Minnesota state representative Chris Swedzinski (R-Ghent), welder and farmer, is a Ridgewater College and Minnesota State University at Mankato grad who has served as congressional district aide and USDA community development specialist based in Waite Park.
Swedzinski was first elected to the House from the Marshall, Minnesota, area in 2010, filling the seat vacated by Marty Seifert when the former minority decided to make his first swipe at the governor's office.
If Anti-bullying law a reality — to the chagrin of Republicans, an article in the Marshall Independent is to be believed, somewhere along the line the father of four also became an expert on urban family dynamics.

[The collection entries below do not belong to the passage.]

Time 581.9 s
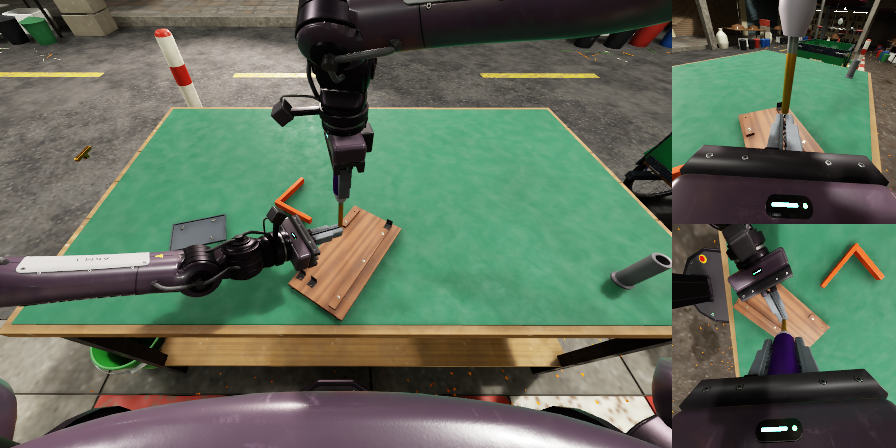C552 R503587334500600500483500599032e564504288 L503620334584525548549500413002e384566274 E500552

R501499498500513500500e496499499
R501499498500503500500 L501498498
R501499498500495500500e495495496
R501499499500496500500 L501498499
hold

Swedzinski told Independent editor Pet Peterson:
. . . I think there's a general disengagement with parents in the lives of their children, maybe not in southwest Minnesota, but there are issues in the urban and metro areas, and I think that's where they were trying to go after with these policies. Unfortunately, they're sweeping us all up with it at the same time."
Urban and metro parents are somehow exhibiting a "general disengagement" with their children?
This statement seems to fall in line with statements by a couple of rural Republicans who claimed that bullying wasn't a rural issue. Unfortunately, Swedzinski has a short memory. In 2011, the Huffington Post contributor Lisa Flam reported in Moms of Minnesota Girls: No Warning Signs Before Suicides:
The mothers of two Minnesota eighth-graders who hanged themselves during a sleepover said today that there were no warning signs and that they had tried to help their daughters cope with bullying the best they could.
Best friends Haylee Fentress and Paige Moravetz of rural Lynd, Minn., had an apparent suicide pact and were found dead April 16 at Haylee's house. The girls, both 14, were being treated for depression, and Haylee was on medication, but their mothers said there were no indications they were going to take their lives. . .
The girls had talked about being bullied, and both mothers said it came through Facebook and texting."Kids are so mean and cruel to each other," Fentress said. "The things that they say to each other, it's horrible."
Haylee had complained to relatives that students had made fun of her weight and red hair, NBC reported. And she had posted on Facebook that kids were mean to her. . . .
Both girls attended school in Marshall.
Bluestem believes the girls' parents loved them very much--just as "urban and metro" parents love their kids.There's no evidence the bereaved mothers in his own community were "disengaged" from their children's lives. Perhaps Swedzinski should just be less judgmental about parents in other communities, given that bullying occurs in his own community. Shame on him for blaming parents.